Now the groups look more different, but that impression is driven partly by a few extreme observations pulling the mean down in Experiment 2 and inflating the SEM. This motivates the next question: if we remove outliers, how much does the result change?

If the population of interest is healthy rats performing the task under normal conditions, then observations from rats that were injured, sick, or otherwise unable to perform the task as intended may not be relevant to the research question. In that case, removing them can be sensible, but only if the rule is justified and reported transparently.

4. Outlier handling as an analysis choice

We will define an “outlier rule” using the IQR method applied to the pooled per-rat means in the demonstration dataset.

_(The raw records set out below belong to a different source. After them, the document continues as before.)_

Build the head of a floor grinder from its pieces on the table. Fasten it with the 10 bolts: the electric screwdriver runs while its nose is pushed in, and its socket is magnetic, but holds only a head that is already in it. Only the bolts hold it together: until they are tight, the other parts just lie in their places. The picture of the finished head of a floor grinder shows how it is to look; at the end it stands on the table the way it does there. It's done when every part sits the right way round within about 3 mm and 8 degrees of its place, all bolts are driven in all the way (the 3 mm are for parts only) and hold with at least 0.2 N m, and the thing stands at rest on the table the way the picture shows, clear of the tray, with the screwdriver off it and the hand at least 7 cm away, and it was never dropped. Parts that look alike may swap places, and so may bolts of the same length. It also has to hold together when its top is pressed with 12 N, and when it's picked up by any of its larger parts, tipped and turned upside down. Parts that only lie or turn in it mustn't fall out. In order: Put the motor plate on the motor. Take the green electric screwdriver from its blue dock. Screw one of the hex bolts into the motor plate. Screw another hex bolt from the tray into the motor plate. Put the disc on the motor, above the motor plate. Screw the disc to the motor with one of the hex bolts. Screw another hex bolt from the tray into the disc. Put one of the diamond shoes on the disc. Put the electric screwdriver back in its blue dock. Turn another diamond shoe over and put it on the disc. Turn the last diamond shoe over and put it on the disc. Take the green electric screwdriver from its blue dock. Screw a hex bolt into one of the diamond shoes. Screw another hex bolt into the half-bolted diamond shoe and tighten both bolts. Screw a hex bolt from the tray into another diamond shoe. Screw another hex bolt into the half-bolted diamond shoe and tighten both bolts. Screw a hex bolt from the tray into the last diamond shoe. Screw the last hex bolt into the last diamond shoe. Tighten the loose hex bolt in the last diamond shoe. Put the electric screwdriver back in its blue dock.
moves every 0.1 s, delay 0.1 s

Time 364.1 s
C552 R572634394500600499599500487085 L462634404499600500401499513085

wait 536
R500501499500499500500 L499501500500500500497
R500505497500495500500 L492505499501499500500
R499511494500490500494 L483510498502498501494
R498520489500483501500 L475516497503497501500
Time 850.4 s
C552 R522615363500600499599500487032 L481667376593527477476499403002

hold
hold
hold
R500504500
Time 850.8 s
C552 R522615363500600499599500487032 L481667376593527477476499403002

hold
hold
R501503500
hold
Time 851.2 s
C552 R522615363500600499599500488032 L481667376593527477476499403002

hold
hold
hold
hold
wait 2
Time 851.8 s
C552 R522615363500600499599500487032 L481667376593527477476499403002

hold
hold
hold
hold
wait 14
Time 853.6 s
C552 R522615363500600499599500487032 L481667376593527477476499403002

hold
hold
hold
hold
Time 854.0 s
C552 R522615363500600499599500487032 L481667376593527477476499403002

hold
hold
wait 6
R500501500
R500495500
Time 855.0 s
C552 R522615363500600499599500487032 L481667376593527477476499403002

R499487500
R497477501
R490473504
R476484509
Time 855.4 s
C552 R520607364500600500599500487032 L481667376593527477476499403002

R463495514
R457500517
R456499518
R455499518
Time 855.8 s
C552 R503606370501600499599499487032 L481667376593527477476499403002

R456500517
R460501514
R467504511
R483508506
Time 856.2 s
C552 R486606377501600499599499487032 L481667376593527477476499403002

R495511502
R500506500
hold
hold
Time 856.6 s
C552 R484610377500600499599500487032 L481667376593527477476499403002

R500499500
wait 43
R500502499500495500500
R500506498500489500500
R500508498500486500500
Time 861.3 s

all_means <- rat_means_demo$mean_reward

q1 <- quantile(all_means, 0.25, na.rm = TRUE)
q3 <- quantile(all_means, 0.75, na.rm = TRUE)
iqr <- q3 - q1

lower <- q1 - 1.5 * iqr
upper <- q3 + 1.5 * iqr

lower
##    25% 
## 0.3675
upper
##    75% 
## 0.6675

Make a cleaned version.

rat_means_clean <- rat_means_demo[mean_reward >= lower & mean_reward <= upper]

rat_means_demo[, .(n_before = .N)]
##    n_before
##       <int>
## 1:       51
rat_means_clean[, .(n_after = .N)]
##    n_after
##      <int>
## 1:      48

Compare means before vs after outlier exclusion.

sum_raw <- rat_means_demo[, .(
  mean_reward = mean(mean_reward),
  sd_reward = sd(mean_reward),
  n = .N
), .(experiment)]

sum_cln <- rat_means_clean[, .(
  mean_reward = mean(mean_reward),
  sd_reward = sd(mean_reward),
  n = .N
), .(experiment)]

sum_raw
##      experiment mean_reward  sd_reward     n
##          <char>       <num>      <num> <int>
## 1: Experiment 1   0.5177083 0.05419328    24
## 2: Experiment 2   0.4762963 0.15310625    27
sum_cln
##      experiment mean_reward  sd_reward     n
##          <char>       <num>      <num> <int>
## 1: Experiment 1   0.5177083 0.05419328    24
## 2: Experiment 2   0.5262500 0.05485653    24

Boxplots summarise central tendency and spread differently from bar plots. A bar plot with SEM shows the mean and an uncertainty measure around it, whereas a boxplot shows the median, quartiles, and the overall shape of the distribution. Because the median is more robust to extreme values than the mean, boxplots are often less sensitive to outliers. Below we compare the demonstration dataset before and after outlier removal.

set.seed(42)

plot_raw <- copy(rat_means_demo)
plot_raw[, dataset := "With added outliers"]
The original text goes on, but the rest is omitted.